On February 28, 1986, lawyers for Kennedy Miller Productions responded strongly to an “indirect message from Oja Kodar to the effect that there is some problem with the rights.” Seven weeks after signing the deal with Kodar,  producers had expended considerable money on Dead Calm and entered into a distribution deal with Warner Bros. – only to learn from her lawyer about issues having “something to do with ‘the estate’.”

Noting the documentation previously furnished by Kodar and guarantees she made to Kennedy Miller Productions a month earlier, the lawyers “put Kodar on notice that they will hold her accountable for their damages in the event of any breach of that agreement.” Unless hearing otherwise, they said, Kennedy Miller Productions would proceed with Dead Calm and assume whatever problems existed were resolved by Kodar.

If Kodar’s lawyer did respond, it is not contained in the correspondences at the University of Michigan. Production of Dead Calm went on as scheduled.

Perhaps a desire to avoid further headaches prompted Miller to publicly distance Dead Calm from Welles’ unfinished The Deep.

Miller diplomatically stated in the production notes that his team never viewed footage from The Deep nor did screenwriter Terry Hayes (Road Warrior) bother to read Welles’ script.
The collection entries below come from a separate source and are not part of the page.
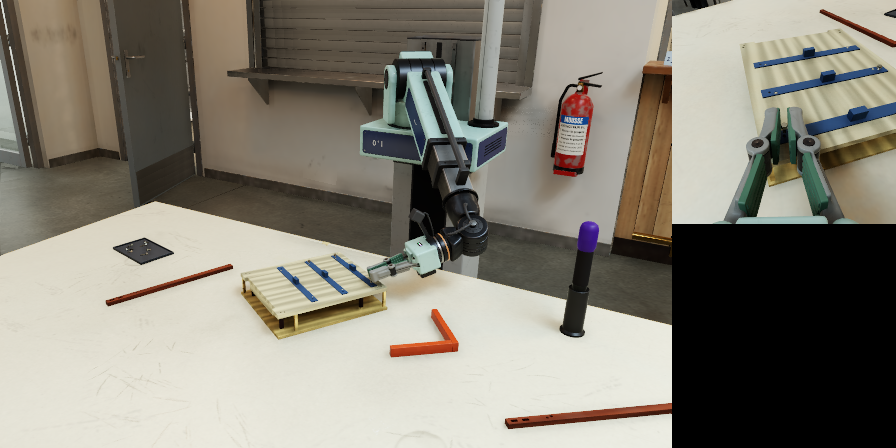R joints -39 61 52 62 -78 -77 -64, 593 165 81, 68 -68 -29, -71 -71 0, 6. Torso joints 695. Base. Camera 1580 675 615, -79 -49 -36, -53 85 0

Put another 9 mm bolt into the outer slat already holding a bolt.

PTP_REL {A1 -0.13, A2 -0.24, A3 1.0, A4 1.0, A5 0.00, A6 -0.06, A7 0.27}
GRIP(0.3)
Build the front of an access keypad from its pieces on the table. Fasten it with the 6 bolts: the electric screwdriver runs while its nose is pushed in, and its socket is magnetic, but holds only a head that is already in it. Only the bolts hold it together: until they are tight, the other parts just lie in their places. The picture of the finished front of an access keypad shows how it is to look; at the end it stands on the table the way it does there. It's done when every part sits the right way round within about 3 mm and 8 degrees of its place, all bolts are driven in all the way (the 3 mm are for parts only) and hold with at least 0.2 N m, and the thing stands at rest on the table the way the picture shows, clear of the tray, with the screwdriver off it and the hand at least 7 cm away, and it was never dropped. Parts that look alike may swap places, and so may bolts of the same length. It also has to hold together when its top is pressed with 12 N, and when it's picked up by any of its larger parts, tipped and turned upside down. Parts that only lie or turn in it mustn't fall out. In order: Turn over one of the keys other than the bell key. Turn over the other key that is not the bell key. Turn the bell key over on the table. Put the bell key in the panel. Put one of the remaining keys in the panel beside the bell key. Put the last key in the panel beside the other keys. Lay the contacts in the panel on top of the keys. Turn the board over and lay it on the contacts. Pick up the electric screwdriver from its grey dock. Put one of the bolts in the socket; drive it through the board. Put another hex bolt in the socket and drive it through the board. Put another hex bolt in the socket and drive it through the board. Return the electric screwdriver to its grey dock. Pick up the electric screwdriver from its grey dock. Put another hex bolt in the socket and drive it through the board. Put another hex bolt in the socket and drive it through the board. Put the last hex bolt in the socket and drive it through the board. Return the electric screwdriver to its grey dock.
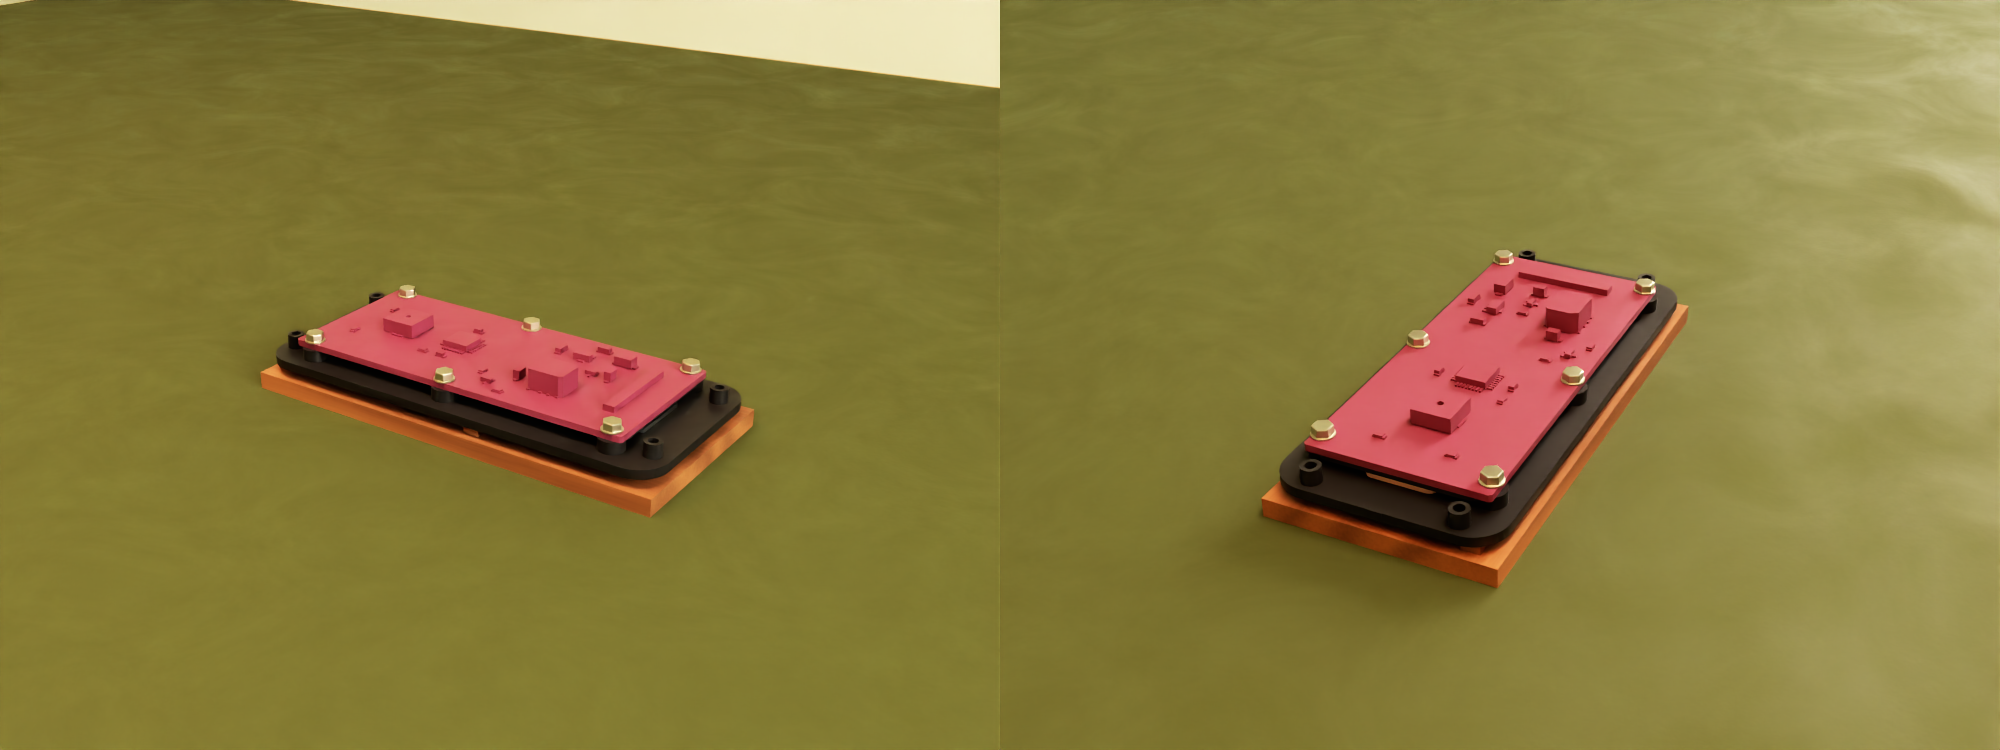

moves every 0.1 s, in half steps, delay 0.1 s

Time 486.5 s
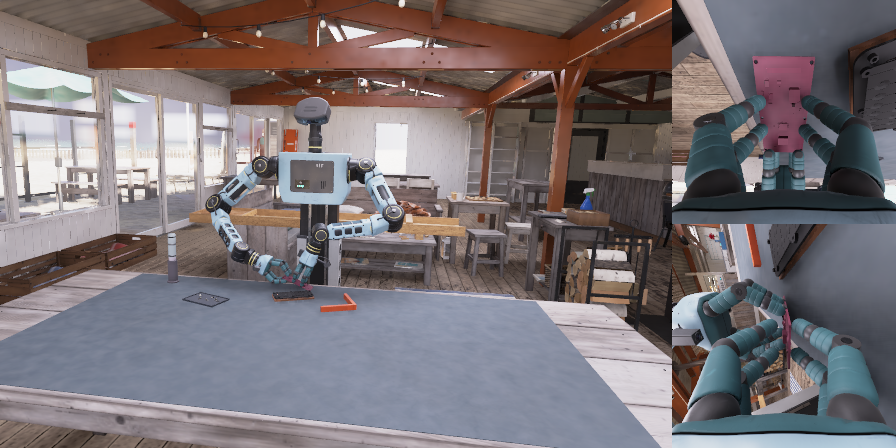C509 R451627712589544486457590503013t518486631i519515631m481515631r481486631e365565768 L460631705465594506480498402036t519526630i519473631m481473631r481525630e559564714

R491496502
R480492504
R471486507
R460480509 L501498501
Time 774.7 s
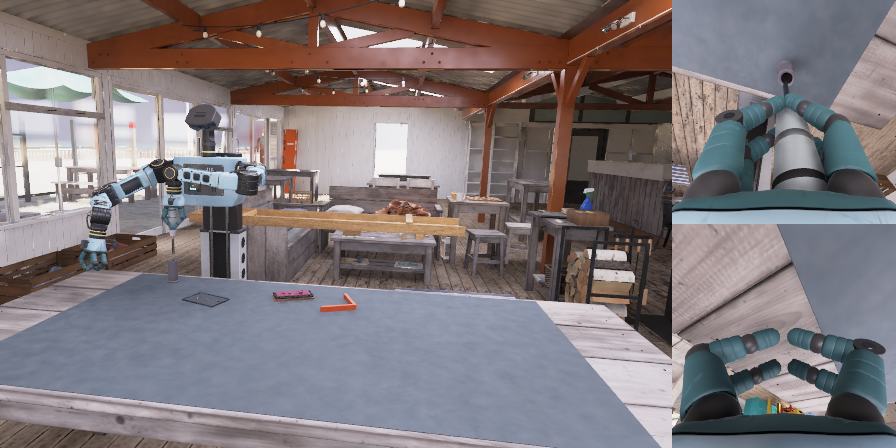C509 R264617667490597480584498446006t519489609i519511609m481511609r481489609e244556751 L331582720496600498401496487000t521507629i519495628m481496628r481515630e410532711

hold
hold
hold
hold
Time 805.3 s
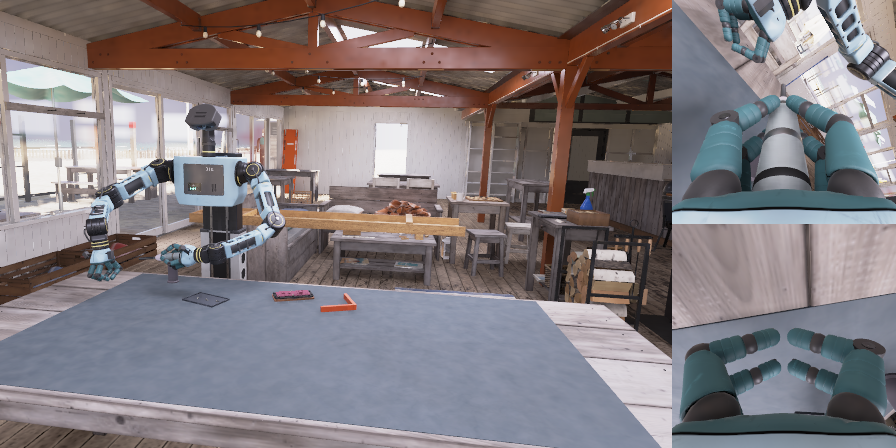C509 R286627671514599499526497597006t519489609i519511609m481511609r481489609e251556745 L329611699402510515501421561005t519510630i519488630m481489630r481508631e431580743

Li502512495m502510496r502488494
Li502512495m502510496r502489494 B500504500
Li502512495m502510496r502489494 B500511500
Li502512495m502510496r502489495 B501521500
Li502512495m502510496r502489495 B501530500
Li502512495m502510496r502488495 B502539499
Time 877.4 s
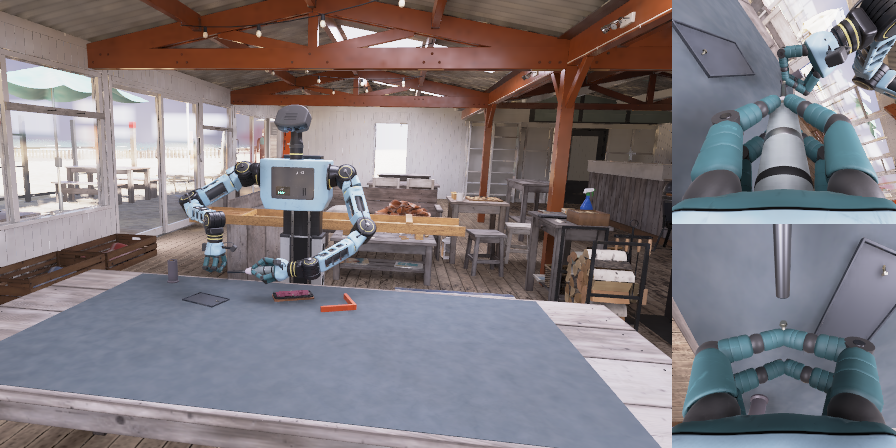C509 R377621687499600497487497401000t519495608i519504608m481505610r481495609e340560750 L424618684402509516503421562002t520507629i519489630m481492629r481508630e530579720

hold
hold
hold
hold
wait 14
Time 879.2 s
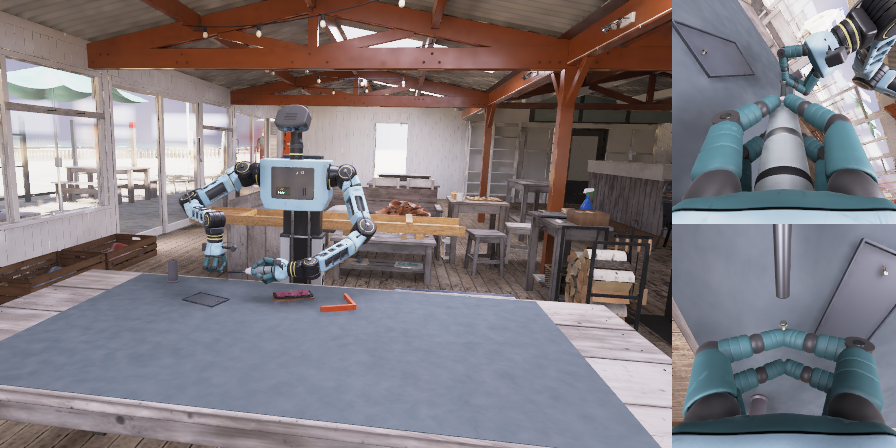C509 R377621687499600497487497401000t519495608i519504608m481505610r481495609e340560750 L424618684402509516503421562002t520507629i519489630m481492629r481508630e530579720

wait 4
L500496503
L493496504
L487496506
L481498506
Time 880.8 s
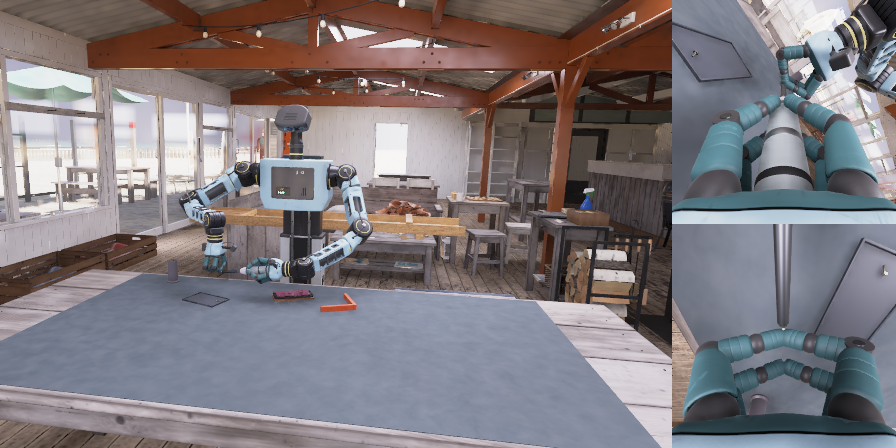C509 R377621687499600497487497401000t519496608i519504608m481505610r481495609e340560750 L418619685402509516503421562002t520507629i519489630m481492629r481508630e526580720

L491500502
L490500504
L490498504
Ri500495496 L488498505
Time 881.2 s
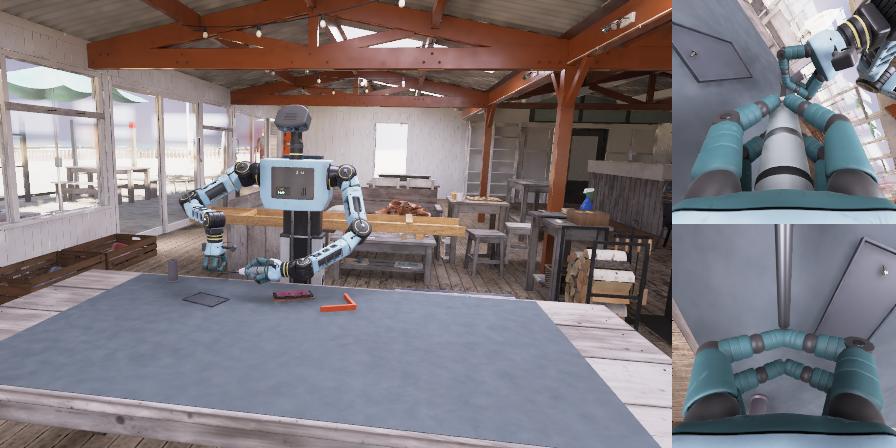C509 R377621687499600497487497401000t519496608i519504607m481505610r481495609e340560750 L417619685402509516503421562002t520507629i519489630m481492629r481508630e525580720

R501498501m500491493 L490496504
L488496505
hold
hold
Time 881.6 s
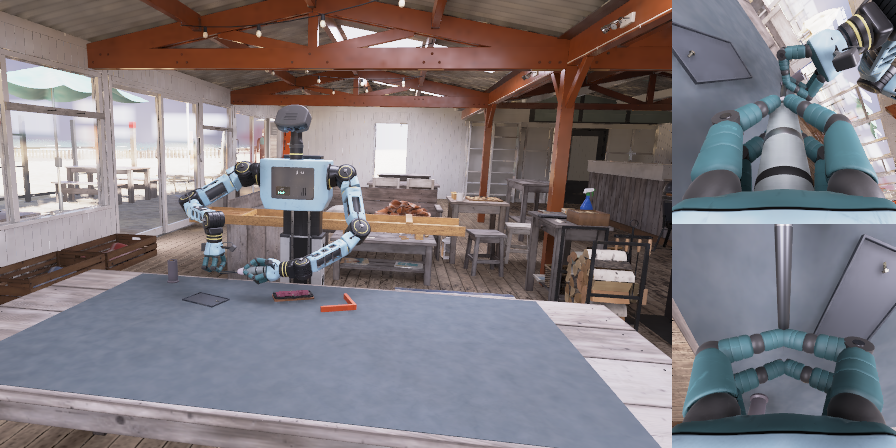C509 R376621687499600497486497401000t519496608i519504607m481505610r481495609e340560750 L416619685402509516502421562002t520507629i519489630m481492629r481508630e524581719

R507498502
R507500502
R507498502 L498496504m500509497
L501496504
In fact, Hayes’ screenplay pared the thriller’s cast from five to just three players – Kidman, Billy Zane and Sam Neill.

dead_calm_poster“We were extremely careful not to follow in the footsteps of the master and look at any part of what remained of his film,” Miller stated. “We never even read the screenplay Welles shot.”

Noyce filmed Dead Calm over a 14-week span near the Whitsunday Islands between Queensland, Australia, and the Great Barrier Reef during the winter of 1987.

Unlike The Deep, production went smoothly on Dead Calm until a test audience balked at the original ending, in which Rae Ingram (Kidman) knocked the psychotic Hughie (Zane) over the head with a speargun and left him adrift on an inflatable raft.  At the urging of Warner Bros., Noyce filmed a new ending that had Rae’s husband (Neill) shoot Hughie in the face with a flare.

Upon its release in April 1989,  Dead Calm was a modest success and drew mostly favorable reviews including those from Variety, Gene Siskel and Roger Ebert. The New York Times, however,  described the film as a mix of escapist suspense and  pure trash. The studio-suggested ending was seen as heavy handed by some critics.

Dead Calm is best known for launching Kidman’s career in the U.S., although her co-stars, Neill (Jurassic Park) and Zane (Titanic),  eventually went on to appear in blockbusters.  Noyce has directed more than 50 film and television projects including Patriot Games and most recently The Giver.  Miller moved beyond the Mad Max franchise and delivered Babe and the Oscar-winning animated film Happy Feet.

As for The Deep, Stefan Dröessler of the Munich Film Museum has labored for years to preserve and restore the workprints.  Screened in July at the Cinémathèque Française, the composite that was shown was missing some scenes and partly black and white. The faded, aging color scenes were desperately  in need of correction. Drössler will be screen The Deep at the Museum of Modern Art in New York on Nov. 22.

“Unfortunately, only a few rushes of the original camera negative survive, so that today we have only various incomplete, faded and worn workprints of The Deep.”  Dröessler told Wellesnet.Since it is impossible to ‘finish’ an unfinished Welles film, you can only put together an interpretation of the work that’s as faithful as possible to Welles’ original vision. This requires a very intensive study of all existing film material, documents, screenplays, dialogue lists and talks with the people involved in the production. I think in the case of The Deep we have done it and are ready to take the next step. It will be a very expensive enterprise due to the bad shape of the material and we have to develop a very specific reconstruction concept.”